There’s this young woman at work who wears short shorts, and you can see she’s got a big tattoo on one of her legs.
It reminds me of how I don’t have any tattoos. It’s not because I’m afraid of needles, though I probably wouldn’t be able to watch it getting done. I just haven’t ever really had any interest in permanently altering my skin.
When I was in college, I heard that a really high percentage, like, 85%, of freshman girls get tattooed. I wasn’t interested in being like 85% of freshman girls, and, to be fair, I was not like 85% of freshman girls. When I moved into Stoke Hall in September of 1996, I didn’t smoke. I didn’t drink. I had never even seen a joint. I was straightedge all through high school.
Needless to say, I did not fit in with the other girls on my floor, most of whom had partied pretty hard in high school.
But it wasn’t just that I didn’t fit in. Those girls didn’t like me. Especially one of my roommates, who ended up moving out in the middle of first semester. She basically told our whole floor I was a dud.

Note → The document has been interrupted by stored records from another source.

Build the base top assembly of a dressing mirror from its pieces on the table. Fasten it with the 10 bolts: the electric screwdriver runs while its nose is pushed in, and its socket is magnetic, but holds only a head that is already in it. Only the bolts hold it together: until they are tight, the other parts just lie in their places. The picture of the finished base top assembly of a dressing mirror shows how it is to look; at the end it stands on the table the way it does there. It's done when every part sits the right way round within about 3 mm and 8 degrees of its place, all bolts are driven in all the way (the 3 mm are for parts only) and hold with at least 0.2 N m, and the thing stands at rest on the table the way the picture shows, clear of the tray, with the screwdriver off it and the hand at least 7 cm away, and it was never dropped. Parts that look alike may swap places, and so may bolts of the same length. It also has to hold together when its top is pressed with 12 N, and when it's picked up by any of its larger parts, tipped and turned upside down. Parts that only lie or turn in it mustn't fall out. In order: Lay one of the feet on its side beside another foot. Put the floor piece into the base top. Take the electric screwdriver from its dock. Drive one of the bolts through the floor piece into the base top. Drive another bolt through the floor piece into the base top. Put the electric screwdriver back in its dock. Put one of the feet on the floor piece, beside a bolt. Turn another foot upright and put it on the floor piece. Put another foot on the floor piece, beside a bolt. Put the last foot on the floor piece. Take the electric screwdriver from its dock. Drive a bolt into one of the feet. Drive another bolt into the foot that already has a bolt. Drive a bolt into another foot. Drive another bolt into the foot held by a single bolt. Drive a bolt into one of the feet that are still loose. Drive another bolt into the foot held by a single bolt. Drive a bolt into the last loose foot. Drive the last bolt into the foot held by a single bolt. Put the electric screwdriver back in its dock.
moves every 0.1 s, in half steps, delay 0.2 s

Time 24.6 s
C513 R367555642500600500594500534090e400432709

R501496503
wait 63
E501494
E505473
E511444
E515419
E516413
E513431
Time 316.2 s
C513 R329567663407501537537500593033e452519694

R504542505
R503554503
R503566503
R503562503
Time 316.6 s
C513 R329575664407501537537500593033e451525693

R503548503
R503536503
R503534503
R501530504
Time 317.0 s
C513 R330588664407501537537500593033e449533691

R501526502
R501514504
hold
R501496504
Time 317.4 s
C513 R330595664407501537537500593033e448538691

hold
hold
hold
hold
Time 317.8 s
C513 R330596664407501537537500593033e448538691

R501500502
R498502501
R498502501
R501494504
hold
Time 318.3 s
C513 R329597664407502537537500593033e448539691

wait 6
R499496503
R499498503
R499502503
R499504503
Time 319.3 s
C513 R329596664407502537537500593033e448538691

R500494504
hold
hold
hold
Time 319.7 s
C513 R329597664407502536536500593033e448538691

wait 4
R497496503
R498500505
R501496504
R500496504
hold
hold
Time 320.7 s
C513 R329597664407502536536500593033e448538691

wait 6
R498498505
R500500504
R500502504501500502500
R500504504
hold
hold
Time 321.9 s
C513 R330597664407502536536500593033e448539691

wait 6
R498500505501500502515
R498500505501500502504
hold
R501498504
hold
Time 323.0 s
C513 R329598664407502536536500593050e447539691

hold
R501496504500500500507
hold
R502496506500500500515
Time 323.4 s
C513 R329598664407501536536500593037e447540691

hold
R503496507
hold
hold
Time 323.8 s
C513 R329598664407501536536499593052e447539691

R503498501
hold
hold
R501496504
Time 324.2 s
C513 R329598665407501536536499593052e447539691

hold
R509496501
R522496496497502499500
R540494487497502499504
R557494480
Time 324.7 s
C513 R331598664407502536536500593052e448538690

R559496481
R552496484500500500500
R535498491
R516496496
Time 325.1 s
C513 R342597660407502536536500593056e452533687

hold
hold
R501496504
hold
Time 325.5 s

They made fun of me. Behind my back and to my face. “I like your hair,” says this girl one night in a hallway lined on both sides with onlooking girls. I’d had it pulled all up into a bun for bed. Who the H cares what their hair looks like at bedtime?
My other roommate, thankfully, was not so judgmental, and kind of took me under her wing.
But, no, I never felt the need to go and get a tattoo. The most radical thing I did to my body was to have my cartilage pierced. Remember how people used to do that? So I had an earring at the top of my ear, as well as in my lobes.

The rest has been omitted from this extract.